Je ne parle pas souvent de l'Ecole sur mon blog parce qu'en vérité, à peine sorti du boulot, des copies et / ou des préparations de cours, j'essaye de m'en extirper. L'Ecole, c'est fini. L'instruction pour tous est un idéal du passé et l'Education nationale prend le chemin d'une évolution à la France télécom, avec les drames que l'on connaît.

Je n'oublie pas, du reste, que cette sinistre évolution date de Jospin alors ministre de Mitterrand qui, en 1989, eut la bonne idée de mettre "l'élève au centre". Sous cette idée entra dans l'Ecole la fin des exigences, la fin de l'aspiration à un élitisme, certes, mais pour tous. L'Ecole devint l'antichambre du monde du travail, c'est à dire l'antichambre de l'ANPE appelée aujourd'hui Pôle Emploi. Claude Allègre, sous l'égide du même Jospin entre 1997 et 2000, a poursuivi ce travail de sape en désignant notamment les enseignants à la vindicte poujadiste. Feignasses, syndiqués, toujours en vacances, ne connaissant pas le monde de l'entreprise...

Au milieu des années 1990, les écoles de commerce s'ouvrirent aux classes préparatoires littéraires. C'était en réalité, déjà, un coup de canif contre des études qui, selon nos élites fondées de pouvoir du capital, ne servent à rien - sinon, je vous demande un peu !, à être prof (ce qui, bien entendu, constitue un faux travail). Ainsi les khâgneux entrèrent à HEC et les Ulmiens décidèrent eux aussi de faire carrière, de faire du fric.
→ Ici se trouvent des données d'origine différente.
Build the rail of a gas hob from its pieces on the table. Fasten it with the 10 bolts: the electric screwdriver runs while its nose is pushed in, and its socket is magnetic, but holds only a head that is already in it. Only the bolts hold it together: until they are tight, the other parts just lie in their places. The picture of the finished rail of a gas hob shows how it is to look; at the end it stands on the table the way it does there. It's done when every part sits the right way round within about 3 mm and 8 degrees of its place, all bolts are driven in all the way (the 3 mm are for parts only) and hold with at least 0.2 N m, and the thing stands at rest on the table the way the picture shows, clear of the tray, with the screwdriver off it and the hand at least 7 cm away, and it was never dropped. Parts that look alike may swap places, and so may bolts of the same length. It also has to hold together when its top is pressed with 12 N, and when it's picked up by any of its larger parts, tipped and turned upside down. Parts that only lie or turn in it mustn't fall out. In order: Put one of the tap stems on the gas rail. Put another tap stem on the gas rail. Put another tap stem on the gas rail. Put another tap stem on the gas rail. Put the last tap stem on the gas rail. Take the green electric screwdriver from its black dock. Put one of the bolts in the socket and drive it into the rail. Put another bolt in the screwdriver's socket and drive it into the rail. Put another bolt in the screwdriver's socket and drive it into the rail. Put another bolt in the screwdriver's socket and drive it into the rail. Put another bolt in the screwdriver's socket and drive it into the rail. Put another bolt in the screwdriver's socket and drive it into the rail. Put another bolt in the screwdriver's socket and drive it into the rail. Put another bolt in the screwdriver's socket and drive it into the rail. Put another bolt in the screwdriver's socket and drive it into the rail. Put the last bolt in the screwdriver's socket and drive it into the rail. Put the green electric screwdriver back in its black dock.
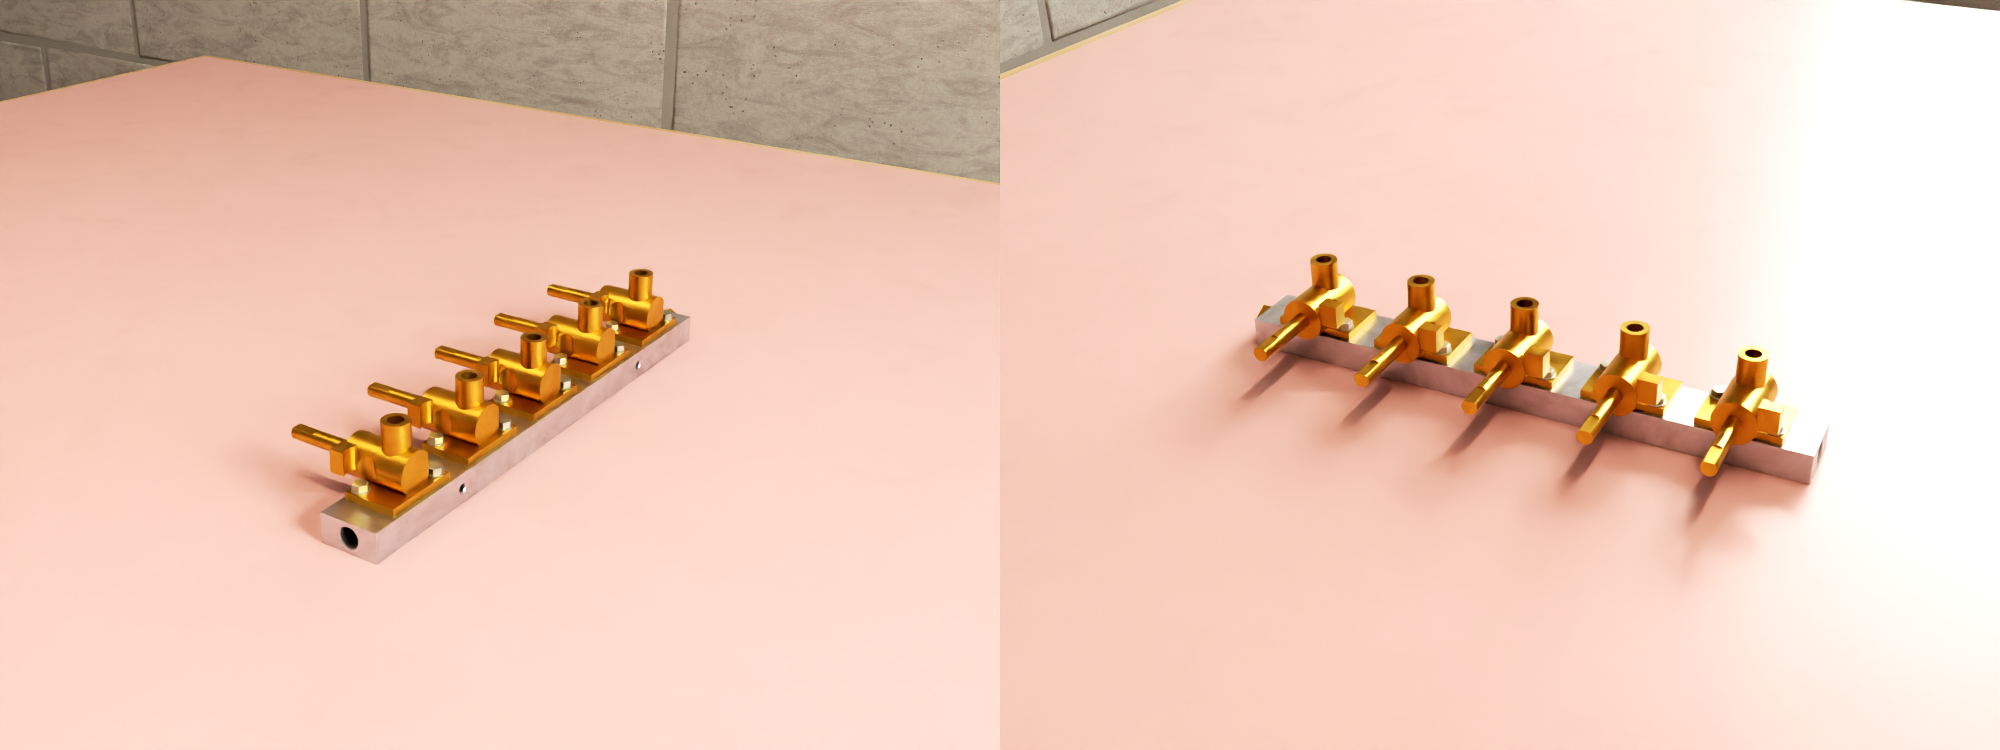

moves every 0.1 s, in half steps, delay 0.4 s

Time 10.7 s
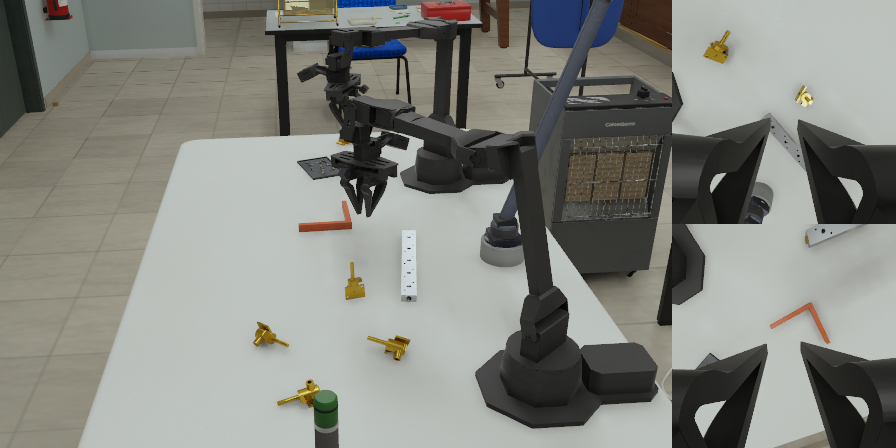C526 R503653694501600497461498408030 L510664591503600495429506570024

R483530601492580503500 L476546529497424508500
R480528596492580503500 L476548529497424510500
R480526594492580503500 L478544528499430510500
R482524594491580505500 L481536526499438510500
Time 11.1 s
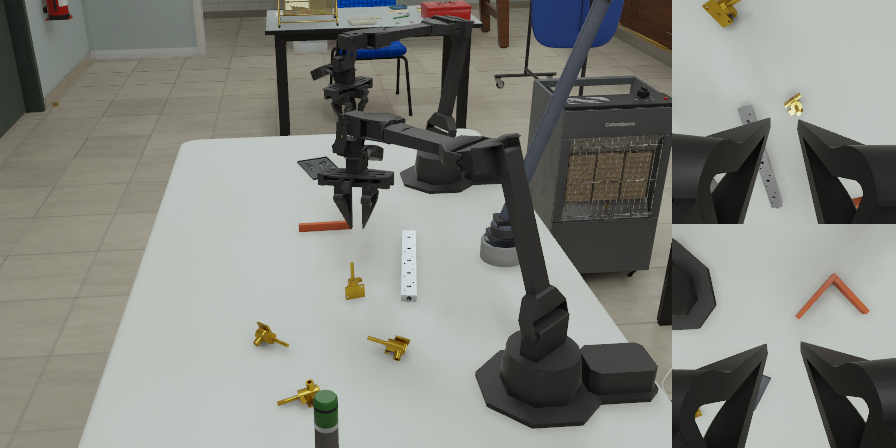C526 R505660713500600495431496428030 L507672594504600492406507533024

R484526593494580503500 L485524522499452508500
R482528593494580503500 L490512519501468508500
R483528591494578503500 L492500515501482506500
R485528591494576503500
L'idée de la culture pour tous s'est alors sérieusement affaissée (est-ce absolument un hasard si cela a été contemporain du déclin définitif du PCF et de la mort d'Antoine Vitez, intellectuel communiste, qui voulait l'élitisme pour tous ?) et nous avons du reste, aujourd'hui, Mitterrand le neveu qui défend "la culture pour chacun".

Le métier de professeur, disait Freud, est impossible. Ceux qui, au PS puis à droite, ont liquidé l'Ecole n'ont même pas réfléchi à cela. Est alors arrivée dans l'Ecole la culture du résultat au point même de falsifier lesdits résultats ou de vider les programmes d'un intérêt quelconque. La boue poujadiste est devenue discours d'Etat alors que l'instruction, contre le Je-ne-veux-rien-savoir, nécessite d'être soutenue par l'Etat. Sans cela, elle tombe et meurt. C'est ce à quoi nous assistons aujourd'hui et qui fait que chaque soir - et je ne suis pas le seul dans ce cas -, je réfléchis à une reconversion.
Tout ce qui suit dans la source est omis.